Quite possibly the best use of six minutes of your time this year! Just click on the image below to roll the video.
Monday, May 29, 2006
Quite possibly the best use of six minutes of your time this year! Just click on the image below to roll the video.
Montgomery Burns is my favourite Simpson's character by a long, long way.
Like Brando, Burns lives by his own rules - indeed, in many ways he is a law unto himself. The similarities end there. Burns despises both the US government and the common working man, referring to his workers as 'wage donkeys' and 'Eddie punch-clock'. His desire for absolute power and infinite wealth starkly contrasts with his frail, diseased frame. Monty Burns ranks 5th in international business magazine, Forbes' list of the top 15 fictional characters, perfectly sandwiched in between Lex Luthor and Scrooge McDuck.
The following profile is taken from thesimpsons.com web-site:
'C. Montgomery Burns, Springfield's richest man, built his atomic energy fortune from the ground up after inheriting his father's atom-splitting factory. As owner of the Springfield Nuclear Power Plant, he has been able to control local elections, manage a championship-winning baseball team, hold a chair on the board of Springfield University and build a contraption large enough to block out the sun and plunge the town into complete darkness. After a near-fatal shooting by Maggie Simpson and a brief bankruptcy almost ended his empire, Mr. Burns returned to the seat of power where he resides to this day. More misunderstood than evil, Mr.

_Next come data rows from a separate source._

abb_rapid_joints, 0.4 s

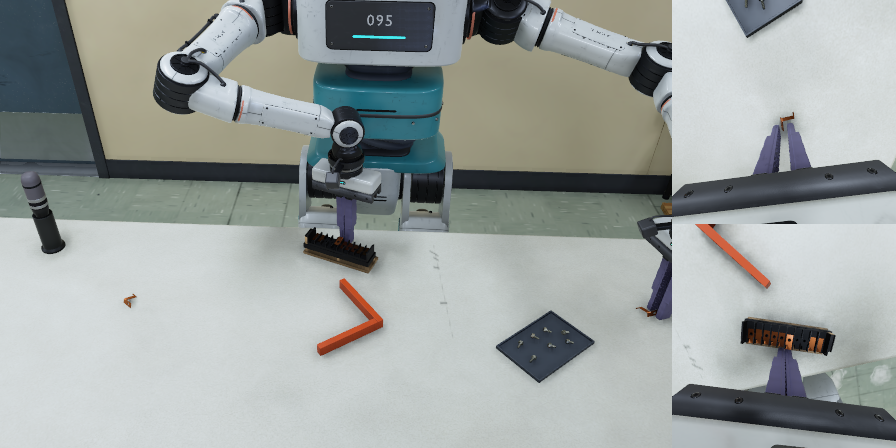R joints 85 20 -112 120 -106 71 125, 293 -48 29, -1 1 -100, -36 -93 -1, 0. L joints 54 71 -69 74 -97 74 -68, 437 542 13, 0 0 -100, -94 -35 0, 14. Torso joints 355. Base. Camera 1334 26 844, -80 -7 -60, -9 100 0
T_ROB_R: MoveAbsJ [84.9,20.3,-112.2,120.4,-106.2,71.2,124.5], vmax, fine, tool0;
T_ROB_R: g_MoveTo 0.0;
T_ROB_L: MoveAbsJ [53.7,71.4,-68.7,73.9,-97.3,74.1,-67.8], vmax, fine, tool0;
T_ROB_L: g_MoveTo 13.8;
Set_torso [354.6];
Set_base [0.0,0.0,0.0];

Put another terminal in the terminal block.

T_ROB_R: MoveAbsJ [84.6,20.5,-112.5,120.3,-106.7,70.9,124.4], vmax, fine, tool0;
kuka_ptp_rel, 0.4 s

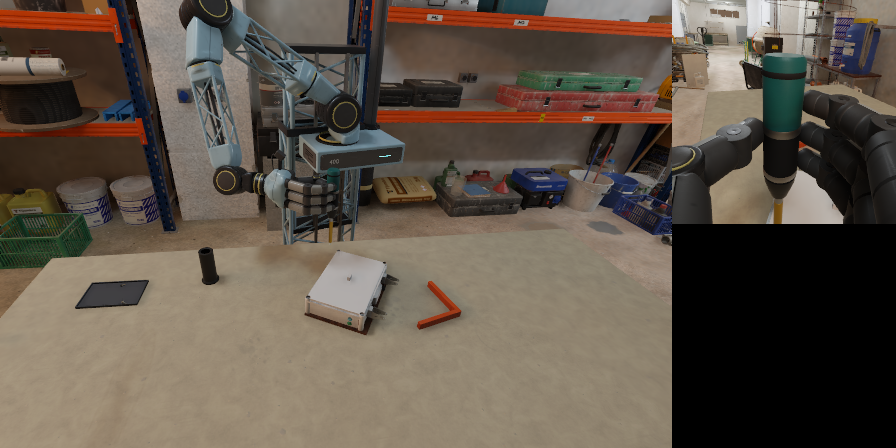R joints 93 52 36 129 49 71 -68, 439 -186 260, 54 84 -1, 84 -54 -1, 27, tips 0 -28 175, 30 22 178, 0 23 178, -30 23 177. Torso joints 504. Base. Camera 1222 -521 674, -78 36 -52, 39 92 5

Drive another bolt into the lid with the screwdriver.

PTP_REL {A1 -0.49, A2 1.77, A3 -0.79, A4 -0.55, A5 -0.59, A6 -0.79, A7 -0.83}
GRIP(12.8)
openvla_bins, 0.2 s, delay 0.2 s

Burns may possess unparalleled power in Springfield, but he can barely lift a baseball bat. His hobbies include money fights with his assistant, Waylon Smithers, cultivating a wardrobe made entirely of innocent animals' pelts and courting some of Springfield's most eligible seniors like Jacqueline Bouvier (otherwise known as Marge Simpson's mother).'
Wikipedia also has an excellent, and very detailed, entry on the great man, noting that 'Mr. Burns' longevity has been credited to Satan, a weekly operation meant to stave off death for one more week, blood transfusions using young people's blood, and a state of homeostasis created by his having all diseases known to man.'
Here are some of my favourite quotes from Monty Burns:
Who is that goat-legged fellow? I like the cut of his jib.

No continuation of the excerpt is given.